At the recent Cloud Foundry Summit, Microsoft announced they have joined the Cloud Foundry Foundation as a Gold member. In addition to joining the foundation, Microsoft is also extending its support for the open source cloud platform by including back-end integration with Azure Database (PostgreSQL and MySQL) and cloud broker support for SQL Database, Service Bus, and Cosmos DB. Microsoft is also including Cloud Foundry command line interface (CLI) tooling in the Cloud Shell for easy Cloud Foundry management.
Cloud Foundry is an open source platform that provides a layer of abstraction between private and public cloud offerings and applications that run-on top of that infrastructure. Using Cloud Foundry, customers can reduce vendor/cloud lock-in and build on top of a common runtime and middleware services.
Microsoft continues to make investments in open source technology having recently joined the Linux Foundation. Corey Sanders, director of compute at Microsoft, describes some of the reasons why Microsoft has decided to join the Cloud Foundry Foundation:
We have built new open-source technologies and have made numerous community contributions. Making Azure an open, flexible, and portable platform takes a lot of friends. The partnership with the Cloud Foundry Foundation extends our commitment to deeply collaborate and innovate in the open community. We remain committed to create a diverse and open technology ecosystem, to offer you the freedom to deploy the application solution you want on the cloud platform you prefer.
A benefit for existing Microsoft customers who are interested in leveraging Cloud Foundry, but may already be using some of Microsoft’s Platform as a Service (PaaS) technologies is the addition of Cloud Foundry integration for Azure services. Some of this integration includes Azure Service Bus for publish/subscribe messaging, as an alternative to RabbitMQ and Azure SQL Database, or Cosmos DB, as an alternative to MySQL or PostgreSQL. These additional Microsoft PaaS offerings are now enabled in Cloud Foundry because of investments in Meta Azure Service Broker.

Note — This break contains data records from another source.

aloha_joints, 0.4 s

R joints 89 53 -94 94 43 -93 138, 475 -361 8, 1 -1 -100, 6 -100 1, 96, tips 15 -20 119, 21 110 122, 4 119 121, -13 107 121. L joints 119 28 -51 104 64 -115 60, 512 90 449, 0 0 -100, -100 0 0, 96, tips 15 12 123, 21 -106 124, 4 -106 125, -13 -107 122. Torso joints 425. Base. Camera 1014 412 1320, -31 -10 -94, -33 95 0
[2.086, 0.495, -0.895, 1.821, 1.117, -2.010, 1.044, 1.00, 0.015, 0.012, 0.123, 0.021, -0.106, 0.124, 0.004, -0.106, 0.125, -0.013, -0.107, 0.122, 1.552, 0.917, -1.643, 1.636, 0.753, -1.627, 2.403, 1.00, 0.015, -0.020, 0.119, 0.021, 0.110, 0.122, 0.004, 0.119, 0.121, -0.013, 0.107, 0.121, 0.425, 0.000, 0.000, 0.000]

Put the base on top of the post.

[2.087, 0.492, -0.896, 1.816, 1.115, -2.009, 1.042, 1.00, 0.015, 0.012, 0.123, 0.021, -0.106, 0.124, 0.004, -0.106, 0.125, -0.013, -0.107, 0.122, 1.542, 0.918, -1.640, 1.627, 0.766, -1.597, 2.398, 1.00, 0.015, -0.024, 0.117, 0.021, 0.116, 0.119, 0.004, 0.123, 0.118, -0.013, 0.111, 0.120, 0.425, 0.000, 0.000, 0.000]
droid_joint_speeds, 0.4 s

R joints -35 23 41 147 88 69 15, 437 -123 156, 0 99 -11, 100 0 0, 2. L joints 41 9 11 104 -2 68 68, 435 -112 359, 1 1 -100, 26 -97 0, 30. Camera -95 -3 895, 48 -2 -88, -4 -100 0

Integrating cloud native platforms with application platforms like Cloud Foundry and Kubernetes is very important to Microsoft in order for customers to participate in multi-cloud and multi-platform architectures. As a result, Microsoft has been working closely with the Open Service Borker API ecosystem. Sanders explains why Microsoft has decided to join the Open Service Broker working group:
The Azure team has been deeply involved in enabling the Open Service Broker API ecosystem in Kubernetes and making it easier for developers to use Azure services through the Service Catalog as part of an effort that started with Deis. This broker strives to enable a standard interface for connecting cloud native platforms with application platforms like Cloud Foundry and Kubernetes. Working with this group, I hope we can accelerate the efforts to standardize the interface for connecting cloud native platforms.
Other integration with the Cloud Foundry platform that Microsoft is providing includes:
- Visual Studio Team Services (VSTS) plugin provides rich support for teams building continuous integration/continuous delivery pipelines for Cloud Foundry including the ability to deploy a Cloud Foundry environment from a VSTS build agent.
- Microsoft Operations Management Suite (OMS) Log Analytics, which allows customers to collect system and application metrics from their Cloud Foundry Application and publish this telemetry to OMS.
While some may wonder what is in it for Microsoft to be part of this foundation, Sanders cites that:
Many of the largest enterprises have chosen Cloud Foundry to help solve complex business challenges and have looked to Azure as the leading enterprise cloud. Some Microsoft customers currently running Cloud Foundry on Azure include Ford, Manulife and Merrill. We want Azure to be the best place for deploying portable and open Cloud Foundry applications without any lock-in.